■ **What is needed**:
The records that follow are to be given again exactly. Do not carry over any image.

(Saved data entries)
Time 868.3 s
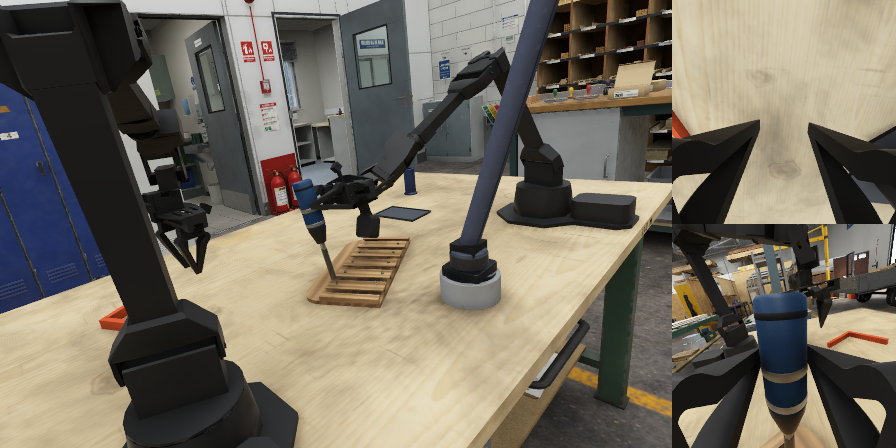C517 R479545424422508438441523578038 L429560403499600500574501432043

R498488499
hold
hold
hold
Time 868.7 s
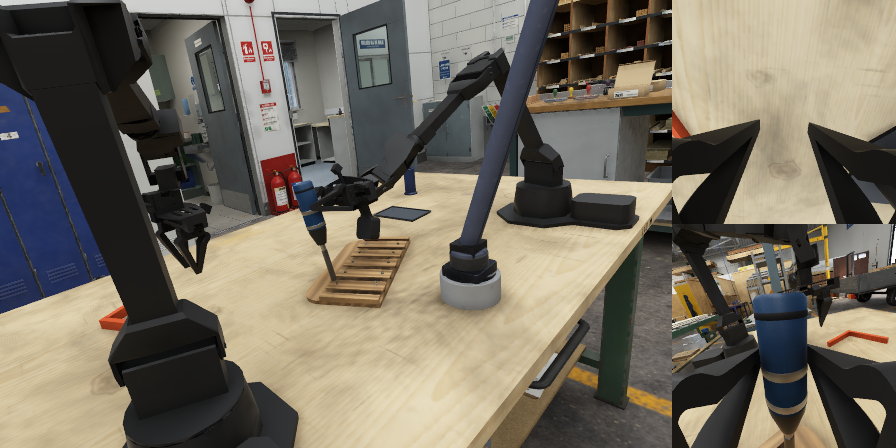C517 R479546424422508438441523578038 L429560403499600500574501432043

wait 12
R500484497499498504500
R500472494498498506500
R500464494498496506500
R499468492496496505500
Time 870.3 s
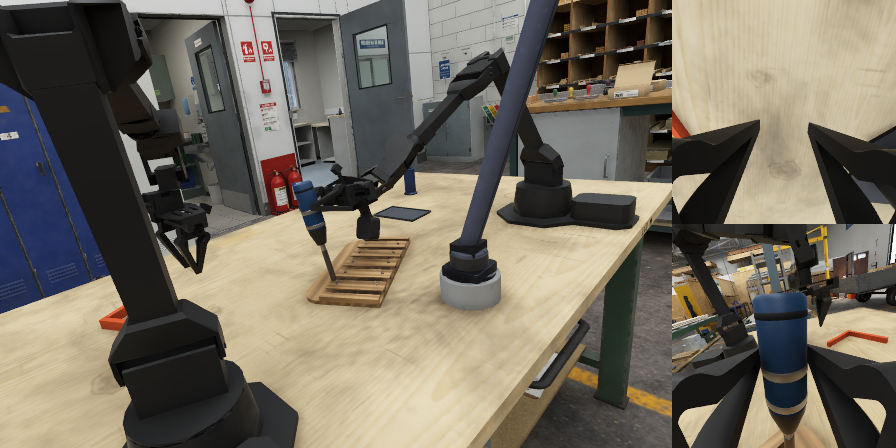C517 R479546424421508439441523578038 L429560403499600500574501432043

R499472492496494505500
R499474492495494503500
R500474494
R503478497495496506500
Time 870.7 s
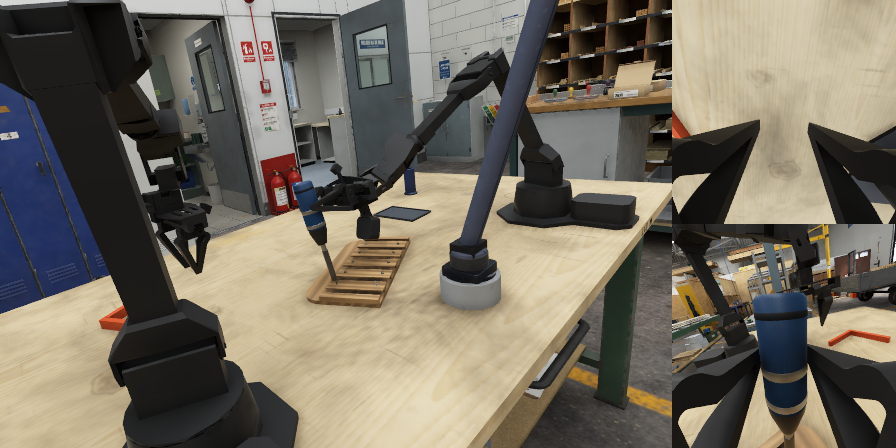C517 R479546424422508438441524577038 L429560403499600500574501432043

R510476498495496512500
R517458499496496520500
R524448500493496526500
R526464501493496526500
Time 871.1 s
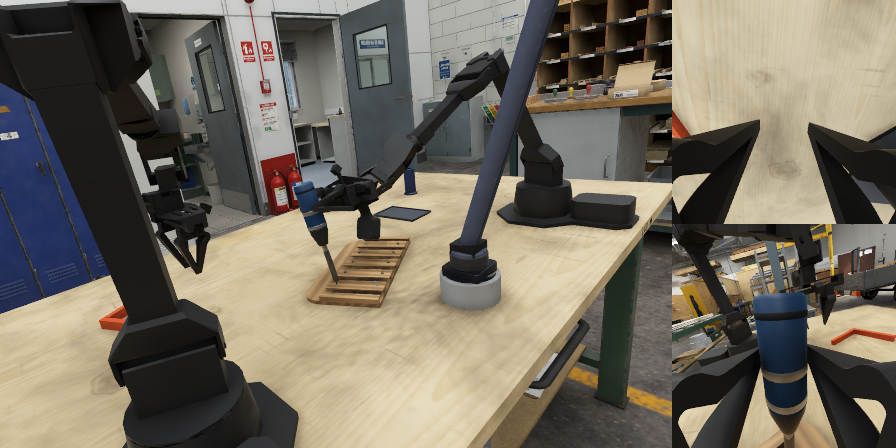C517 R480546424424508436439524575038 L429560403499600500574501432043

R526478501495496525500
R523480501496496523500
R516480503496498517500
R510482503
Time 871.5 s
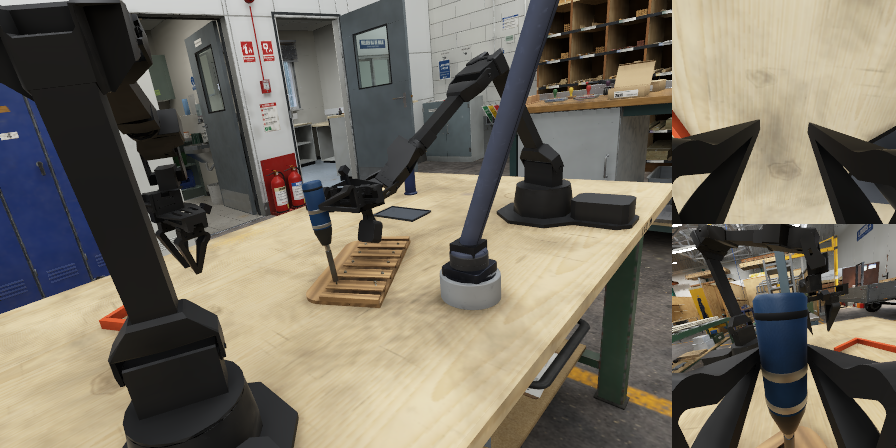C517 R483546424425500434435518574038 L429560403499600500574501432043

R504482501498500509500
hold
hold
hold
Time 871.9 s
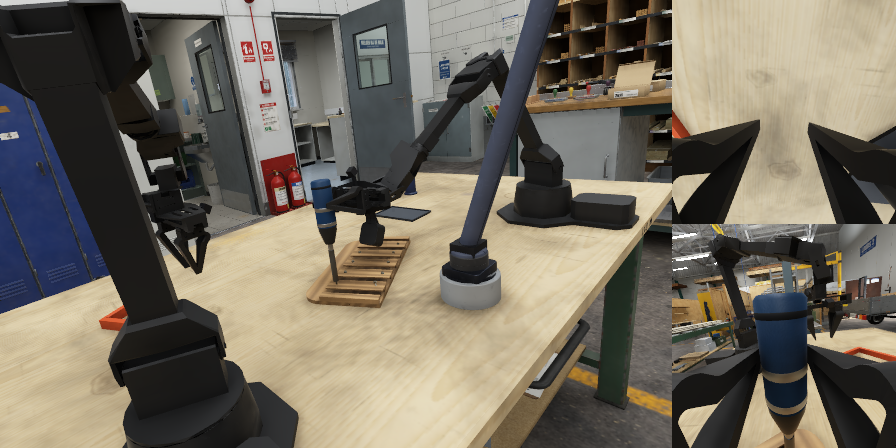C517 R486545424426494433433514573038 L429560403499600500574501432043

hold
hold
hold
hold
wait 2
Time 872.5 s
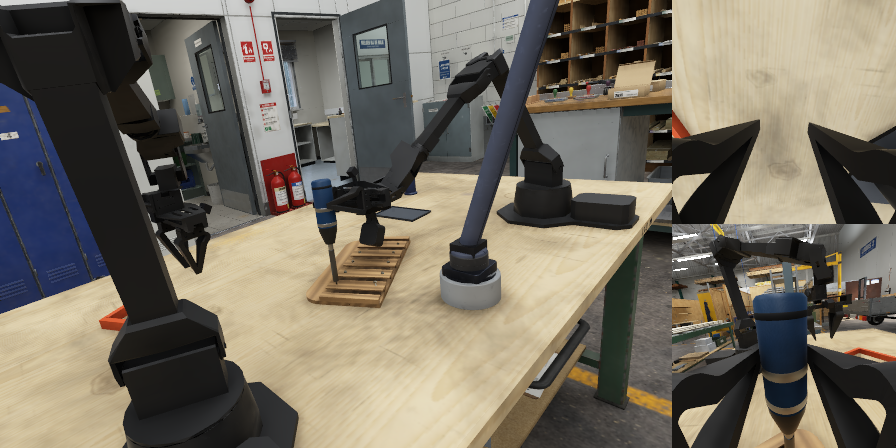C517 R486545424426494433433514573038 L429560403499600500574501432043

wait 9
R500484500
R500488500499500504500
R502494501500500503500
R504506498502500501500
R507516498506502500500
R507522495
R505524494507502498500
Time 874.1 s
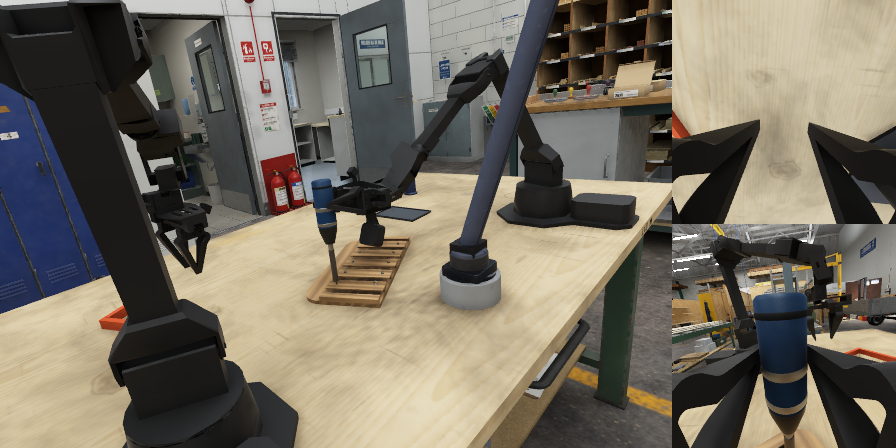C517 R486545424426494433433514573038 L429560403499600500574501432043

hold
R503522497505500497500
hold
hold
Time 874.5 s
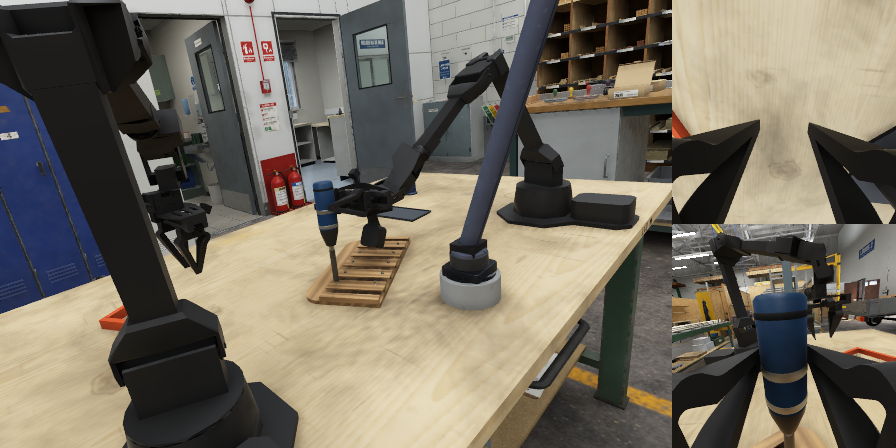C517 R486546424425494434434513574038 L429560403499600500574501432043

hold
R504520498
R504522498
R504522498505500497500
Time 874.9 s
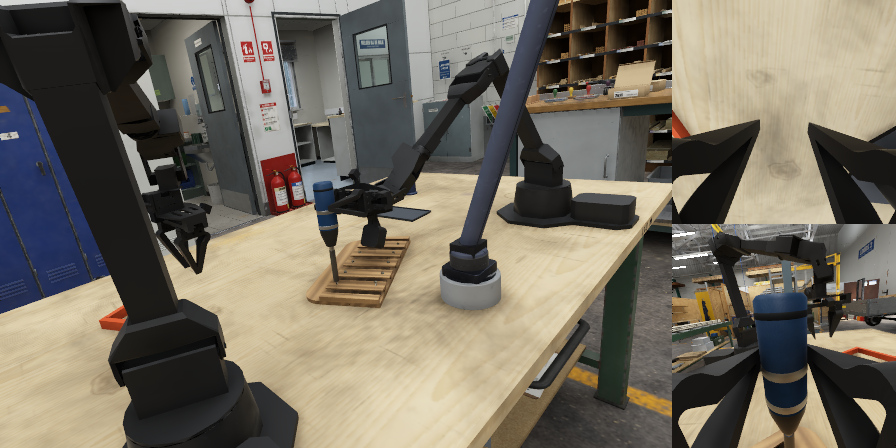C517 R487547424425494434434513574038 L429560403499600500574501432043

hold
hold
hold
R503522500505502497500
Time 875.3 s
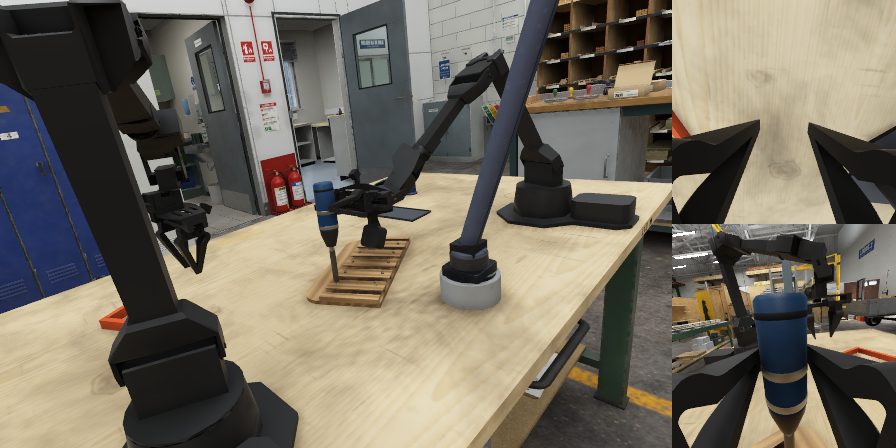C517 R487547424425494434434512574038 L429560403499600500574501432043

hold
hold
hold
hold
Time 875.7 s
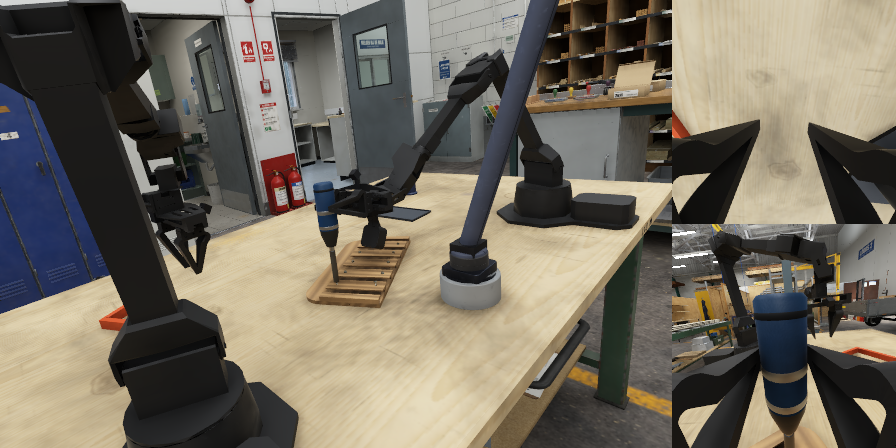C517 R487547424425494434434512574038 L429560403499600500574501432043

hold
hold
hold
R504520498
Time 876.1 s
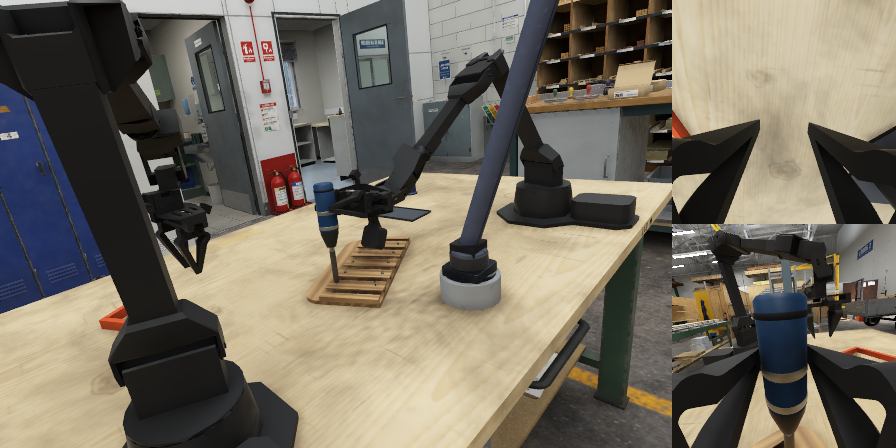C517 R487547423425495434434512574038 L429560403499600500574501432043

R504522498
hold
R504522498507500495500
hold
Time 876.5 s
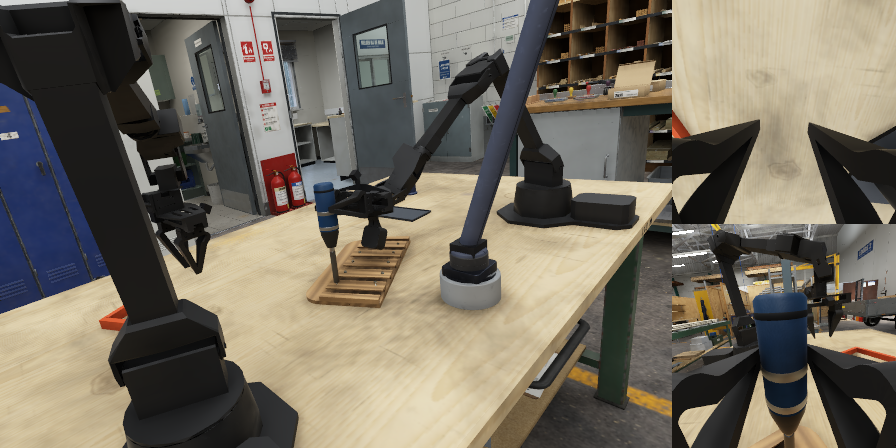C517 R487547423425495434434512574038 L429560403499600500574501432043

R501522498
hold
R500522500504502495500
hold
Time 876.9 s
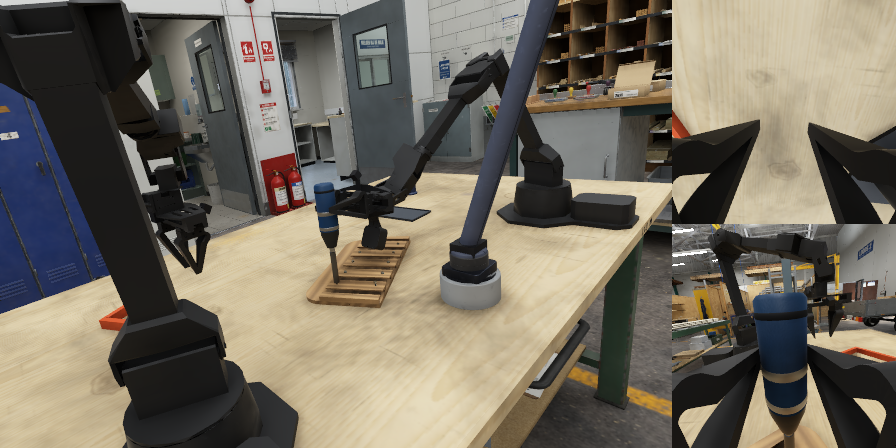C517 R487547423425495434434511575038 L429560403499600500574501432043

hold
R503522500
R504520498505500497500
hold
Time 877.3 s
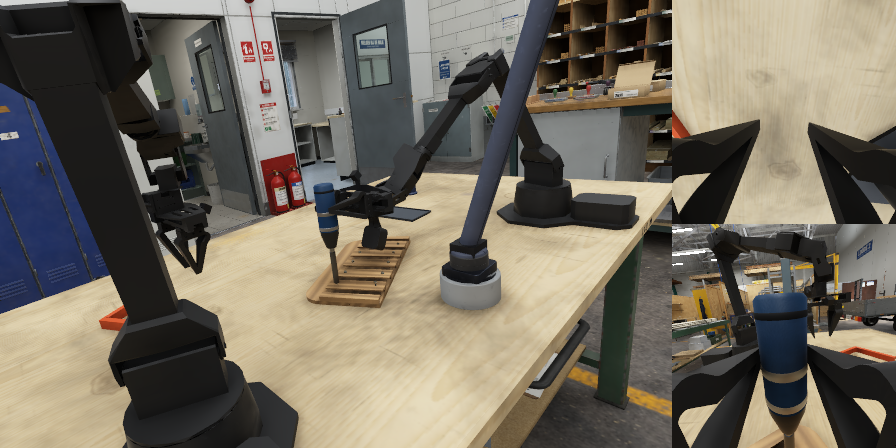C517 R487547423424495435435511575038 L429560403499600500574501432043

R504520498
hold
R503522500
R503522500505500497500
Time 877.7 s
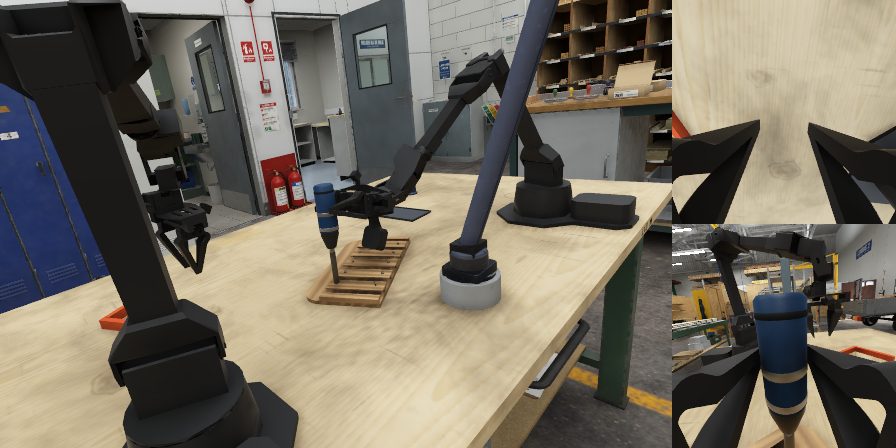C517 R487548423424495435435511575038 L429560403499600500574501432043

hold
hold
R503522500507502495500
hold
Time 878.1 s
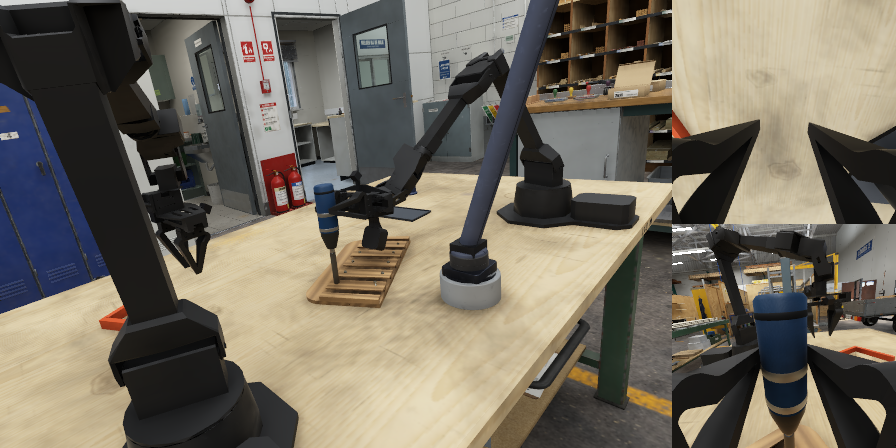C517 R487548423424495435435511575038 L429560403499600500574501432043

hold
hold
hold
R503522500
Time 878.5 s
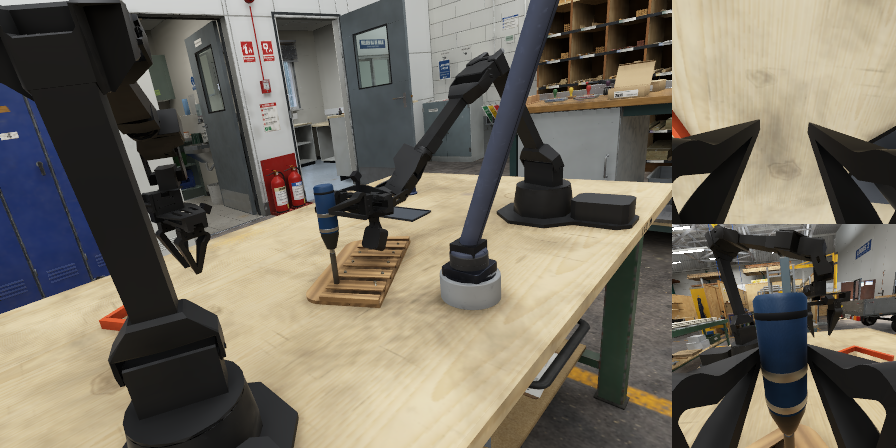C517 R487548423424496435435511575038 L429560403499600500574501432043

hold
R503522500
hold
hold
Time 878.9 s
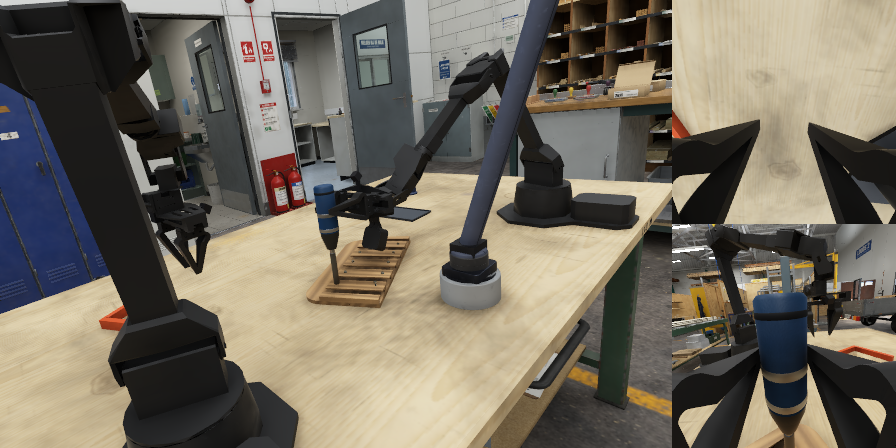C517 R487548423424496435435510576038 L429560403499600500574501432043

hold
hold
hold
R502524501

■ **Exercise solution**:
Time 868.3 s
C517 R479545424422508438441523578038 L429560403499600500574501432043

R498488499
hold
hold
hold
Time 868.7 s
C517 R479546424422508438441523578038 L429560403499600500574501432043

wait 12
R500484497499498504500
R500472494498498506500
R500464494498496506500
R499468492496496505500
Time 870.3 s
C517 R479546424421508439441523578038 L429560403499600500574501432043

R499472492496494505500
R499474492495494503500
R500474494
R503478497495496506500
Time 870.7 s
C517 R479546424422508438441524577038 L429560403499600500574501432043

R510476498495496512500
R517458499496496520500
R524448500493496526500
R526464501493496526500
Time 871.1 s
C517 R480546424424508436439524575038 L429560403499600500574501432043

R526478501495496525500
R523480501496496523500
R516480503496498517500
R510482503
Time 871.5 s
C517 R483546424425500434435518574038 L429560403499600500574501432043

R504482501498500509500
hold
hold
hold
Time 871.9 s
C517 R486545424426494433433514573038 L429560403499600500574501432043

hold
hold
hold
hold
wait 2
Time 872.5 s
C517 R486545424426494433433514573038 L429560403499600500574501432043

wait 9
R500484500
R500488500499500504500
R502494501500500503500
R504506498502500501500
R507516498506502500500
R507522495
R505524494507502498500
Time 874.1 s
C517 R486545424426494433433514573038 L429560403499600500574501432043

hold
R503522497505500497500
hold
hold
Time 874.5 s
C517 R486546424425494434434513574038 L429560403499600500574501432043

hold
R504520498
R504522498
R504522498505500497500
Time 874.9 s
C517 R487547424425494434434513574038 L429560403499600500574501432043

hold
hold
hold
R503522500505502497500
Time 875.3 s
C517 R487547424425494434434512574038 L429560403499600500574501432043

hold
hold
hold
hold
Time 875.7 s
C517 R487547424425494434434512574038 L429560403499600500574501432043

hold
hold
hold
R504520498
Time 876.1 s
C517 R487547423425495434434512574038 L429560403499600500574501432043

R504522498
hold
R504522498507500495500
hold
Time 876.5 s
C517 R487547423425495434434512574038 L429560403499600500574501432043

R501522498
hold
R500522500504502495500
hold
Time 876.9 s
C517 R487547423425495434434511575038 L429560403499600500574501432043

hold
R503522500
R504520498505500497500
hold
Time 877.3 s
C517 R487547423424495435435511575038 L429560403499600500574501432043

R504520498
hold
R503522500
R503522500505500497500
Time 877.7 s
C517 R487548423424495435435511575038 L429560403499600500574501432043

hold
hold
R503522500507502495500
hold
Time 878.1 s
C517 R487548423424495435435511575038 L429560403499600500574501432043

hold
hold
hold
R503522500
Time 878.5 s
C517 R487548423424496435435511575038 L429560403499600500574501432043

hold
R503522500
hold
hold
Time 878.9 s
C517 R487548423424496435435510576038 L429560403499600500574501432043

hold
hold
hold
R502524501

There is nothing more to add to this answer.